Lusk v. Monaco Motor Homes, Inc.

775 P.2d 891, 97 Or. App. 182, 1989 WL 63531
CourtCourt of Appeals of Oregon
DecidedJune 14, 1989
Docket16-87-06402; CA A49132
StatusPublished
Cited by29 cases

This text of 775 P.2d 891 (Lusk v. Monaco Motor Homes, Inc.) is published on Counsel Stack Legal Research, covering Court of Appeals of Oregon primary law. Counsel Stack provides free access to over 12 million legal documents including statutes, case law, regulations, and constitutions.

Bluebook
Lusk v. Monaco Motor Homes, Inc., 775 P.2d 891, 97 Or. App. 182, 1989 WL 63531 (Or. Ct. App. 1989).

Opinions

[184]*184GRABER, P. J.

Plaintiff appeals from a summary judgment for defendant, his former employer,1 in this personal injury case. The trial court held that plaintiffs exclusive remedy is under the Workers’ Compensation Law. Plaintiff alleged that defendant deliberately intended to produce the injury that he suffered, but the trial court held that there was no genuine issue of material fact that would support that assertion. We reverse.

We state the facts most favorably to plaintiff, drawing all reasonable inferences in his favor. State ex rel Redden v. Will. Recreation, 54 Or App 156, 159, 634 P2d 286 (1981). Defendant builds mobile homes and, as part of the production process, paints portions of them. Before September, 1985, defendant subcontracted the painting, but at that time it installed two painting booths and hired defendant as one of its painters. The booths were designed to keep dirt and particles off the painted surfaces and to speed up drying; they were not designed to provide adequate ventilation for those using them. During spray painting, plaintiff worked in a cloud of paint mist and vapors.

Many of the paints that defendant used contained isocyanates. The product container labels warned that the spray and vapors could cause lung injuries and allergic respiratory reactions and required that those working with the paints use supplied-air respirators.
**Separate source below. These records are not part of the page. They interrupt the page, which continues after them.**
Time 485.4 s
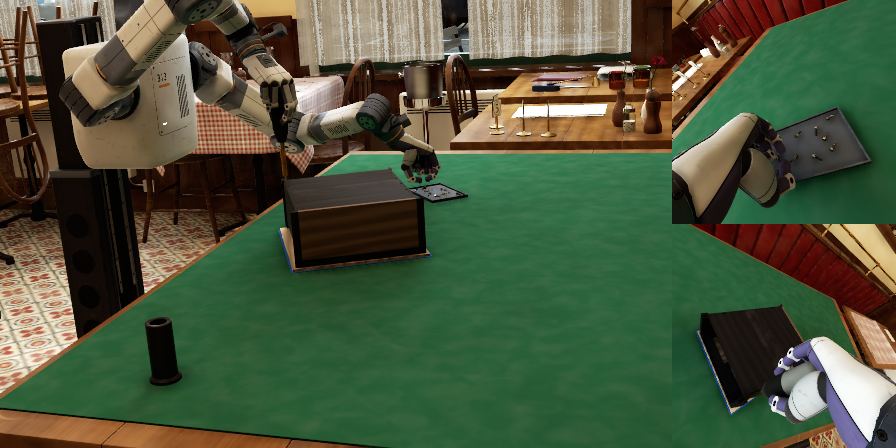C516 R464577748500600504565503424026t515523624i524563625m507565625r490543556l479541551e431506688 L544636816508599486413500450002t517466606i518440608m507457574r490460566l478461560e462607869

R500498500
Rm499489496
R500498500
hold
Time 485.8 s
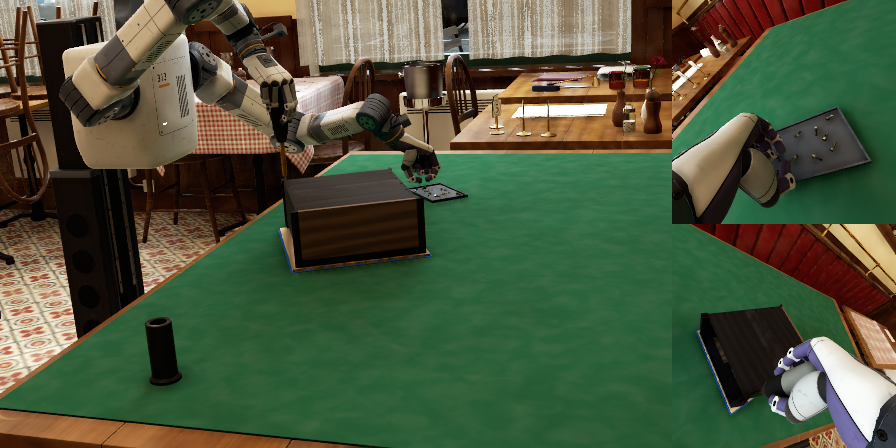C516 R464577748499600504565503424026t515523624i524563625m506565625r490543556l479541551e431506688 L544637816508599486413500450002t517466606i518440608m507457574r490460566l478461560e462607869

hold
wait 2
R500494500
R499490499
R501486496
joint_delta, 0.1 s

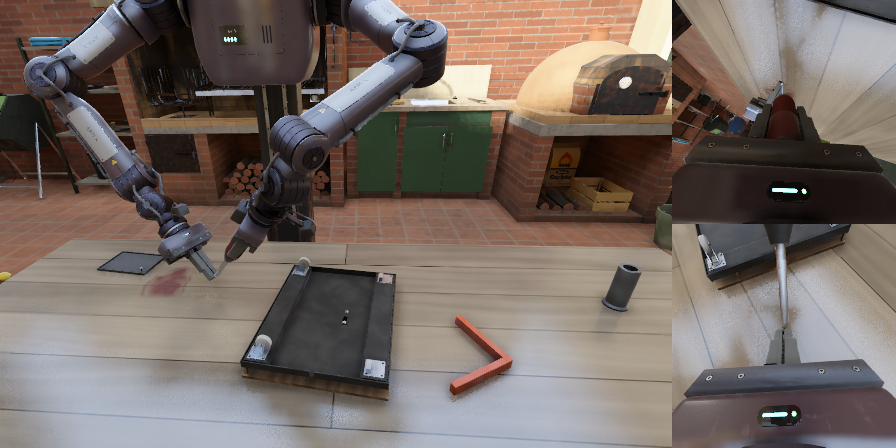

Defendant furnished only cartridge respirators whose labels warned against use with paints containing diisocyanates. Defendant did not warn plaintiff of the dangers to which he was exposed. He learned of them only by reading the warning labels.

In November, 1985, plaintiff began to get sick from the paint. He had headaches, felt dizzy and nauseous, became disoriented and irritable, and suffered memory loss. He asked his supervisor for a supplied-air respirator. Twice he told an inspector for defendant’s workers’ compensation insurer of the need; in the second conversation, the inspector expressed surprise that defendant had taken no action. A state inspector told defendant that supplied-air respirators would soon be required by the government. Plaintiffs supervisor asked [185]*185defendant to furnish a supplied-air system several times, including once in writing. In February or March, 1986, defendant brought in a supplied-air system for the painters to try out for a few days, but it refused to buy the system, because it did not wish to spend the necessary $2,000 per unit. Plaintiff s symptoms became worse and, on the advice of his physician, he quit as of June 4, 1986. He filed a workers’ compensation claim and received benefits. Because of his sensitivity to hydrocarbons, which resulted from his exposure to the paint while working for defendant, plaintiff is permanently disabled from working as a painter.

ORS 656.018 provides, in pertinent part:

“(l)(a) The liability of every employer who satisfies the duty required by ORS 656.017(1) is exclusive and in place of all other liability arising out of compensable injuries to the subject workers, the workers’ beneficiaries and anyone otherwise entitled to recover damages from the employer on account of such injuries or claims resulting therefrom * * *.
“(2) The rights given to a subject worker and the beneficiaries of the subject worker for compensable injuries under ORS 656.001 to 656.794 are in lieu of any remedies they might otherwise have for such injuries against the worker’s employer * * * except to the extent the worker is expressly given the right under ORS 656.001 to 656.794 to bring suit against the employer of the worker for an injury.”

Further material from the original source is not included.